The first answer to his many questions surprised Balliol. So the King of France was responsible for his freedom? The revelation brought more questions on its heels. He knew his liberation from the Tower and transfer to Malmaison had come at the pope’s behest and had been part of the negotiations between England and France, but he had not been able to fathom why his fate had been bound up in a treaty between the two countries. The French king’s intervention seemed even less understandable. ‘I thought the order for my release came from the papal curia?’

‘In part. A supporter of yours, Sir William Wallace, arrived in Paris two years ago to present the case for your release. Philippe, your friend and ally, felt moved to intervene. He recommended Sir William and his cause to the pope. His holiness made the final decision, but your release was determined by my lord, the king.’

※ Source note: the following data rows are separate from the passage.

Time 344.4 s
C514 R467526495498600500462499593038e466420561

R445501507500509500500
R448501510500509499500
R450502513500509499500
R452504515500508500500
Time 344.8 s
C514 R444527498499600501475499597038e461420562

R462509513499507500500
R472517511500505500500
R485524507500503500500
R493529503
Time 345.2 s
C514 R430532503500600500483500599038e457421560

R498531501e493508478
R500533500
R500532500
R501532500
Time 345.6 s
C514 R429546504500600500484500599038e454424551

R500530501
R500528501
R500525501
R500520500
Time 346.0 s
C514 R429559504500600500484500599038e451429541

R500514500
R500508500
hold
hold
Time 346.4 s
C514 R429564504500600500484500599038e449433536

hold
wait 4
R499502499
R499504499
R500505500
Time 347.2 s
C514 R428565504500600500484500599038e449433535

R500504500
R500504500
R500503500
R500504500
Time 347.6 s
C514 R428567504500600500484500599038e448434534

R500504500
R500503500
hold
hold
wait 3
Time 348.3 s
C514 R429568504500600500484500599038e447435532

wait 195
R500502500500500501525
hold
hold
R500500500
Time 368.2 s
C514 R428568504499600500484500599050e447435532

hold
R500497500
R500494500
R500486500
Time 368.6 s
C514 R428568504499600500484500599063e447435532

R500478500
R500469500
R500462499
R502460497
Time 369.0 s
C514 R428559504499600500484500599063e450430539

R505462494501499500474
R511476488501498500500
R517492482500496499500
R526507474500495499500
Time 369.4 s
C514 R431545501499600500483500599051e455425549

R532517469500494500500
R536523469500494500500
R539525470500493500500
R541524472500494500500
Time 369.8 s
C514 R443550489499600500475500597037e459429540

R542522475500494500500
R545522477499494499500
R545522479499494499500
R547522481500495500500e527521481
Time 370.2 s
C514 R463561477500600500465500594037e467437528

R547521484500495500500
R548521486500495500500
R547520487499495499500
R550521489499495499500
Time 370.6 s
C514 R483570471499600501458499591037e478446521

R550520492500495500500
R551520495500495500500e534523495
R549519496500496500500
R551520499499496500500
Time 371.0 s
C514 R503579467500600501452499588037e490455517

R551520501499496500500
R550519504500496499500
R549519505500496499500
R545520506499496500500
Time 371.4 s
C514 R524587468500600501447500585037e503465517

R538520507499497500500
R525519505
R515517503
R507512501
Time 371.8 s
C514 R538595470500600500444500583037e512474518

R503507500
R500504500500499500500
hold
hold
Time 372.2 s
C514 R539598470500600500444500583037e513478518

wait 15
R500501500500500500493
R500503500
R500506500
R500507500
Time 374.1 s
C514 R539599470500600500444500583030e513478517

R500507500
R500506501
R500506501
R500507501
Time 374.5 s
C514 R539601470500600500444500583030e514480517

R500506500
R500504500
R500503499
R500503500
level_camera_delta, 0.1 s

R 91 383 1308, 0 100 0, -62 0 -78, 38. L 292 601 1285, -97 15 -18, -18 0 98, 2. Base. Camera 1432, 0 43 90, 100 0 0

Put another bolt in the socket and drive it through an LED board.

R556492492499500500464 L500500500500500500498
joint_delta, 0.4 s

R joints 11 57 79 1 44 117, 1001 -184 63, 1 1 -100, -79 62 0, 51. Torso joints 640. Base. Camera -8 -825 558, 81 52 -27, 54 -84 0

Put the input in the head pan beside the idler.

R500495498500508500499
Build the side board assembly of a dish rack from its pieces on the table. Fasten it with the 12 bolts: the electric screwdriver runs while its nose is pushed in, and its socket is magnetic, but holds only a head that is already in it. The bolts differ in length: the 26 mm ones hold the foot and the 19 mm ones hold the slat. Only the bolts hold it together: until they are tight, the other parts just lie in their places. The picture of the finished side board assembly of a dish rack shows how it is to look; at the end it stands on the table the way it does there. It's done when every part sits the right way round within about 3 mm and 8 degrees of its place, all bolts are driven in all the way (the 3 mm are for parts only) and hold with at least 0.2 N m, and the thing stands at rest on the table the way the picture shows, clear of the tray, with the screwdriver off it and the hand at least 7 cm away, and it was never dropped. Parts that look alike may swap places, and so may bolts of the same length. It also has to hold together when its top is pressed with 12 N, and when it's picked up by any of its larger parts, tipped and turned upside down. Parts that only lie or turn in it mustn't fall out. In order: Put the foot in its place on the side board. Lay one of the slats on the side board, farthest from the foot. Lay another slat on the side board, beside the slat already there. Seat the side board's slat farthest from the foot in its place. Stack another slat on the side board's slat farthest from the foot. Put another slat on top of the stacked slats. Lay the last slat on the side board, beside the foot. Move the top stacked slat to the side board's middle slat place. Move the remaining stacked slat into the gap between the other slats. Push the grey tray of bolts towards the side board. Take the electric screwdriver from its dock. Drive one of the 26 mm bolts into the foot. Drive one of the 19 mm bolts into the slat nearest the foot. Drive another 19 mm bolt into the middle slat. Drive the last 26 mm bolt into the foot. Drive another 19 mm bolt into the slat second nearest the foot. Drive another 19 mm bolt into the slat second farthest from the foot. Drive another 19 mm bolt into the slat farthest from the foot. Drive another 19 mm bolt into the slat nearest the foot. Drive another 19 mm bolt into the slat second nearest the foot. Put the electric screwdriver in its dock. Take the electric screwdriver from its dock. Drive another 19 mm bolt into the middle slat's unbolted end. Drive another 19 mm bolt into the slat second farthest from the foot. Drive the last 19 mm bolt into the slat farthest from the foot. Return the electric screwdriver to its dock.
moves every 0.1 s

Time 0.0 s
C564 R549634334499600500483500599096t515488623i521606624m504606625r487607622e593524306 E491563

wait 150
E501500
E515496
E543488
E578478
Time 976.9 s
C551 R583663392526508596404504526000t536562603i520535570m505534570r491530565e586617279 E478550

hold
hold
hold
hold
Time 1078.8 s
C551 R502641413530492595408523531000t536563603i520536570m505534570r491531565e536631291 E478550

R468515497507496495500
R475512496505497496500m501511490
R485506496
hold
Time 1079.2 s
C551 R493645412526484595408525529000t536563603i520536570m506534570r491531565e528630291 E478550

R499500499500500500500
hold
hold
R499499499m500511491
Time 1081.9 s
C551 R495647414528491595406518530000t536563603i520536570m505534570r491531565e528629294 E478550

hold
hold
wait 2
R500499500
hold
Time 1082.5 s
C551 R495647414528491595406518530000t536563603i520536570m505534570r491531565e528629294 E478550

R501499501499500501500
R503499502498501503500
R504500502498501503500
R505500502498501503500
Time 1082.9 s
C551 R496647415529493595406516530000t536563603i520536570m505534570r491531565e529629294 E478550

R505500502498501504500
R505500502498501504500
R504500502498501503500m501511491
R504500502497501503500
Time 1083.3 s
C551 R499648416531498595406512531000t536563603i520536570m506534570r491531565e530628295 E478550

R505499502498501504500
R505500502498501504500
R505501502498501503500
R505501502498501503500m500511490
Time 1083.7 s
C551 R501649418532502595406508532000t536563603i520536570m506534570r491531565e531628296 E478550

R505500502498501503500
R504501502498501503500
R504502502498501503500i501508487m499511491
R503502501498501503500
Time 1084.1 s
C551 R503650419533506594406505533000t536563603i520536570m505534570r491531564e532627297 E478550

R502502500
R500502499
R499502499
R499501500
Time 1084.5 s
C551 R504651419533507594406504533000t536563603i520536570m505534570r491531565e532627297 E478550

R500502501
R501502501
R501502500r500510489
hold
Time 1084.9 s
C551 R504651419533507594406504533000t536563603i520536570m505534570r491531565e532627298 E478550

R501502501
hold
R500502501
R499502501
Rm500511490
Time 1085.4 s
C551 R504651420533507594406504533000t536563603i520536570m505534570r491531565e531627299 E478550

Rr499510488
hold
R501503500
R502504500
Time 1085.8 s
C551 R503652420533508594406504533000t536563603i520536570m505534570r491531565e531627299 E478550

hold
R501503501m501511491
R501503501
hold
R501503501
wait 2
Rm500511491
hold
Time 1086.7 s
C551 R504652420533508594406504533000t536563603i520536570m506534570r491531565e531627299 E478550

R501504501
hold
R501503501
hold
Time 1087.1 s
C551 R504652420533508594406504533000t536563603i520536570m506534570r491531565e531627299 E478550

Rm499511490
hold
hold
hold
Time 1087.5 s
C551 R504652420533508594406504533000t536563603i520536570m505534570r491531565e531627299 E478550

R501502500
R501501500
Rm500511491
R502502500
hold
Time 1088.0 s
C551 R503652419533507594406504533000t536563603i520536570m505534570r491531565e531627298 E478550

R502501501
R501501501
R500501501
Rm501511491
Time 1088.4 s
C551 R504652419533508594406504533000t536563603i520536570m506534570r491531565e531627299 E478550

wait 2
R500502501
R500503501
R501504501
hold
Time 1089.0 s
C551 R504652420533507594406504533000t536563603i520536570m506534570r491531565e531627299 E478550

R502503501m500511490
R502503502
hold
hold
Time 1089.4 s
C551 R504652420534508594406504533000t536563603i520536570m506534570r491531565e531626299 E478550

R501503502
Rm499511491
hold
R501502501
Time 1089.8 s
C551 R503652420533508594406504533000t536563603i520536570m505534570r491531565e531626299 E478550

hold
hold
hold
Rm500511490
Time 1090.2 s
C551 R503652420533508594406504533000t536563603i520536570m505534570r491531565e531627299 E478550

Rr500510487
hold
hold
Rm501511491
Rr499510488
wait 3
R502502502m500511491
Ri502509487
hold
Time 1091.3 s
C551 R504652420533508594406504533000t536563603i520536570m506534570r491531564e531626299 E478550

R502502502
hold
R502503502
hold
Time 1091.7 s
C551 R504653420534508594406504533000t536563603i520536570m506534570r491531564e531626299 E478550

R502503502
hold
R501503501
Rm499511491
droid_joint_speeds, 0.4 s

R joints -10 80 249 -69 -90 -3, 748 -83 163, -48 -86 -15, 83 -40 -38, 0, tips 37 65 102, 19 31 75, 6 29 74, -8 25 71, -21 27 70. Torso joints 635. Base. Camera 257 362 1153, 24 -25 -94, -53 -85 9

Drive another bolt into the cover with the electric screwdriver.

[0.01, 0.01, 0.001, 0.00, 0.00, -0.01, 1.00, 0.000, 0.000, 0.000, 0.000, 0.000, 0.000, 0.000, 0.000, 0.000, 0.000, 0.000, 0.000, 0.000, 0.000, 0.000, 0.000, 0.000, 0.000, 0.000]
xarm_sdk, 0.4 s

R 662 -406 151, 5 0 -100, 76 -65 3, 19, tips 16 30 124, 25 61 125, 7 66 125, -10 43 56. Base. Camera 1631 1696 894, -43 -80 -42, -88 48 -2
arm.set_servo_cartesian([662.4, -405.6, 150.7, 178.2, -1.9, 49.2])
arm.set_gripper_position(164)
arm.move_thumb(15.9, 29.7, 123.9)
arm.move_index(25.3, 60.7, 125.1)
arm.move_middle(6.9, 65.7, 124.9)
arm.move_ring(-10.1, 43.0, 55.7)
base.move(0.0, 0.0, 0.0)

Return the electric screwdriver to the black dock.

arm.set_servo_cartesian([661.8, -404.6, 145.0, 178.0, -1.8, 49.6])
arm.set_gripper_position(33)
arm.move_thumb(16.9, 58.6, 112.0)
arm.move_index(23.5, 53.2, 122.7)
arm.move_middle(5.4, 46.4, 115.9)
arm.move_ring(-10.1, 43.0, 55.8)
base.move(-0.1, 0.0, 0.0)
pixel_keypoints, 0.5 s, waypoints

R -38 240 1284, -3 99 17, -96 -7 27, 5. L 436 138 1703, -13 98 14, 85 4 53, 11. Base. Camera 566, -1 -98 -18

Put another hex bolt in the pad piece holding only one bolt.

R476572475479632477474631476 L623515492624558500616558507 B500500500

Balliol moved to the window, where the setting sun had vanished in the face of the coming storm. Lightning tore the sky. He had turned to the French king six years ago for help against Edward; their alliance had caused the English king’s invasion of Scotland. But where was Philippe when the war had begun? Where were the soldiers the king had promised when Edward marched his army across the Tweed and slaughtered Balliol’s subjects, overran his cities and seized his castles? Where were the French when Edward led him to the Tower?

‘I am surprised King Philippe is taking such an interest in my affairs after all this time. I thought he and Edward were now friends?’ Balliol turned back to the royal knight. ‘The pope’s treaty, I’m told, specifically excluded Scotland.’

‘I understand your frustration,’ answered Jean, his tone mollifying. ‘King Philippe wishes your release could have been secured long before, but the war with England forced him to turn his attention to his own borders. Now a truce has been agreed, he can extend his hand to you once more. He intends to return you to your rightful place. On the throne of Scotland.’